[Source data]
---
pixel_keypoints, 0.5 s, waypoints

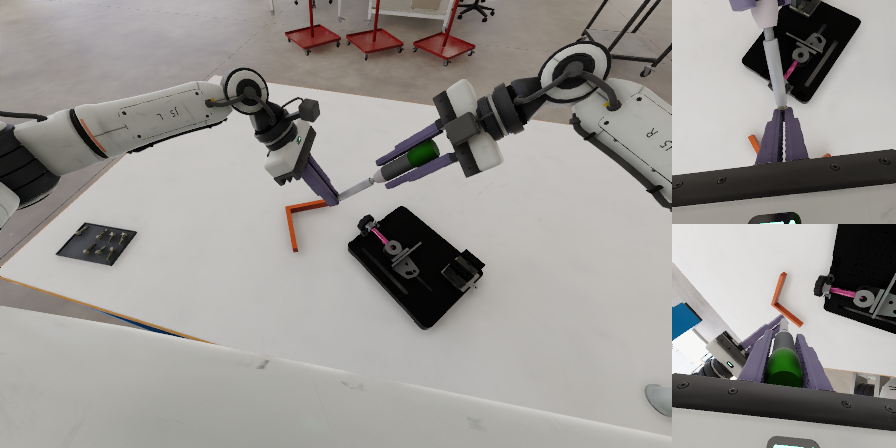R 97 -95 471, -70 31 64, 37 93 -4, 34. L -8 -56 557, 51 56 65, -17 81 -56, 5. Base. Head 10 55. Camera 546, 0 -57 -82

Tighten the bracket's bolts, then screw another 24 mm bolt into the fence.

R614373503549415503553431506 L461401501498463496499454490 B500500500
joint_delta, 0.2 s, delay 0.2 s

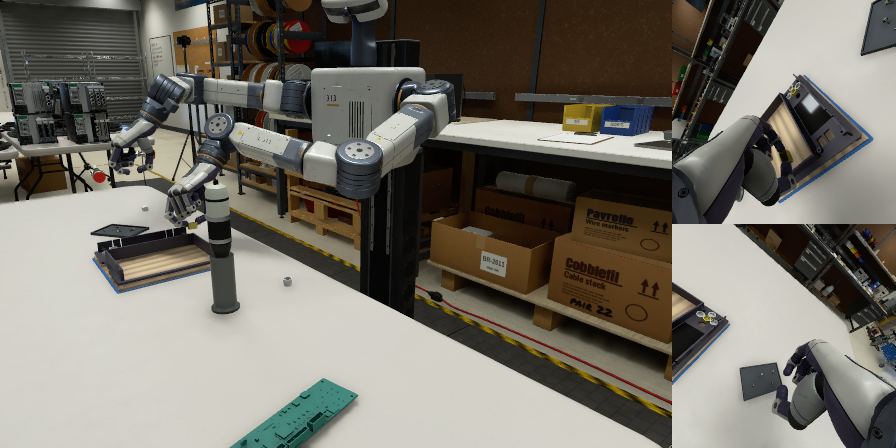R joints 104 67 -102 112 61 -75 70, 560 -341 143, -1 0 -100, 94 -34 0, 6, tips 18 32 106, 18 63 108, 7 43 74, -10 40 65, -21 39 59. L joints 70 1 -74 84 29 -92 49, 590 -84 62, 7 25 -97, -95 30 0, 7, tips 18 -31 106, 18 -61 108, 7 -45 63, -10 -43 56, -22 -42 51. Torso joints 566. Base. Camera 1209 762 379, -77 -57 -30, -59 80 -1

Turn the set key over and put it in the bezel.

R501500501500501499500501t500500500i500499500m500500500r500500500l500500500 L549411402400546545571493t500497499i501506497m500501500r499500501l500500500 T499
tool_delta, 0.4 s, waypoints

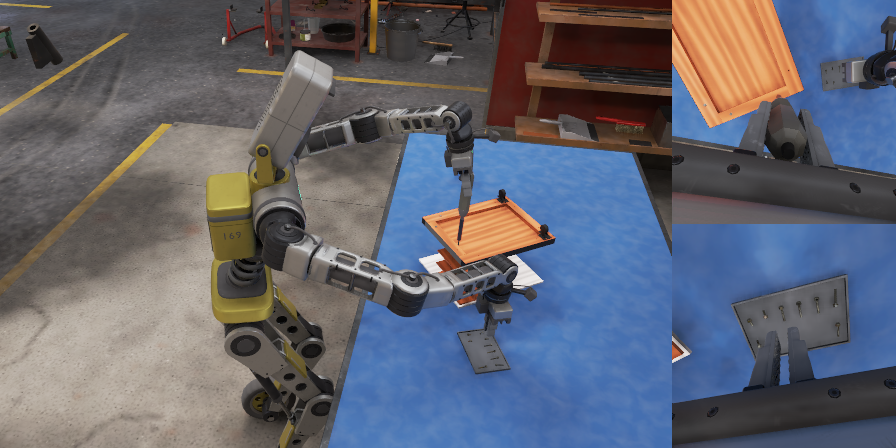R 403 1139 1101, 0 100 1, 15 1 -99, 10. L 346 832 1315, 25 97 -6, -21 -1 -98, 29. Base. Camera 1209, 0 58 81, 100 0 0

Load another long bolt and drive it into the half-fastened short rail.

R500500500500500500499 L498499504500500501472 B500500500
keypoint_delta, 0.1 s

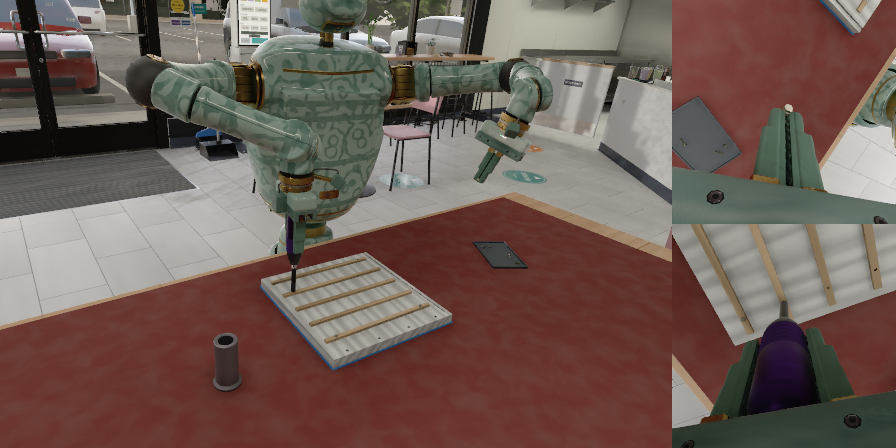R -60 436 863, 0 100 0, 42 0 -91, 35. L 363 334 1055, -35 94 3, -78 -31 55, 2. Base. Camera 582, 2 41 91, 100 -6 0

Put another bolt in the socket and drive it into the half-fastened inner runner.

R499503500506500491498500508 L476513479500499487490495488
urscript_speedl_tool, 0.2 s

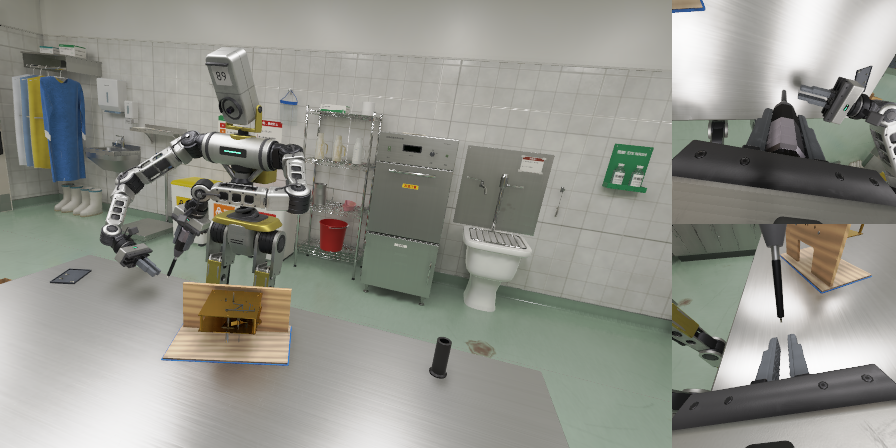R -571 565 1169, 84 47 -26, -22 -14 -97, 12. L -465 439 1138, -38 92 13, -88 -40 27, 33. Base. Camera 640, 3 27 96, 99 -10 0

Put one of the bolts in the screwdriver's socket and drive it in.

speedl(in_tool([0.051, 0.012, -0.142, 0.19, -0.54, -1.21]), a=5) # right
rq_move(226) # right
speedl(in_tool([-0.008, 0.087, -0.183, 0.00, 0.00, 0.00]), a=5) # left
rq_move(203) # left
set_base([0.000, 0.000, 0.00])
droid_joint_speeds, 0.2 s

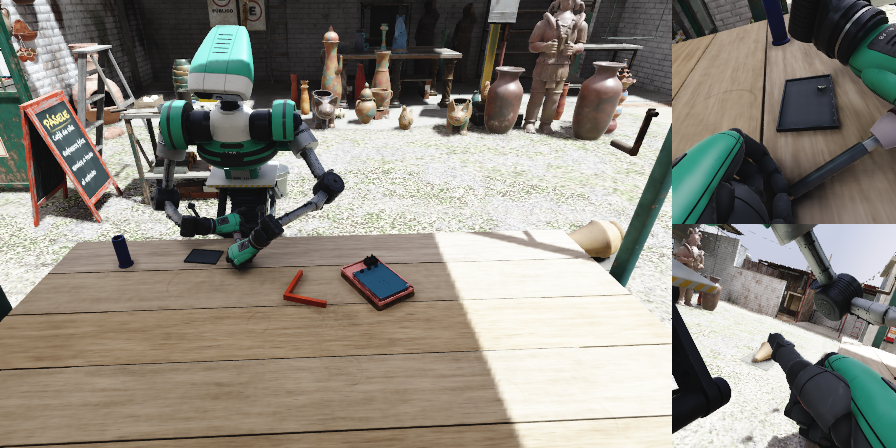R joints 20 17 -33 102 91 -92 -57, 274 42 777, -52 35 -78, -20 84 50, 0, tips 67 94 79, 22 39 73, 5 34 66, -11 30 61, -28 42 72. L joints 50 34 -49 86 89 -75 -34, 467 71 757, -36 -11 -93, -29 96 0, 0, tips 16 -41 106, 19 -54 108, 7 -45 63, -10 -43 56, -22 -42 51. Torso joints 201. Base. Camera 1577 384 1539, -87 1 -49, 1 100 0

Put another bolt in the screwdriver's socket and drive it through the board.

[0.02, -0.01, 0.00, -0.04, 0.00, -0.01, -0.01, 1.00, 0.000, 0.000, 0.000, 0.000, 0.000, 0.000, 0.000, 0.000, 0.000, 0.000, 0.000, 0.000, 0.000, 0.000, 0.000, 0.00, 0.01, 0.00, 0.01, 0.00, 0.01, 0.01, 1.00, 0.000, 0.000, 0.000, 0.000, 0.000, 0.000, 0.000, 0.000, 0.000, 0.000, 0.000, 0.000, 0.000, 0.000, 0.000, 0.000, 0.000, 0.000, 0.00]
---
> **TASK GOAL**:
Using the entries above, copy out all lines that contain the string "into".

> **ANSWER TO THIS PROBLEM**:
Tighten the bracket's bolts, then screw another 24 mm bolt into the fence.
Load another long bolt and drive it into the half-fastened short rail.
Put another bolt in the socket and drive it into the half-fastened inner runner.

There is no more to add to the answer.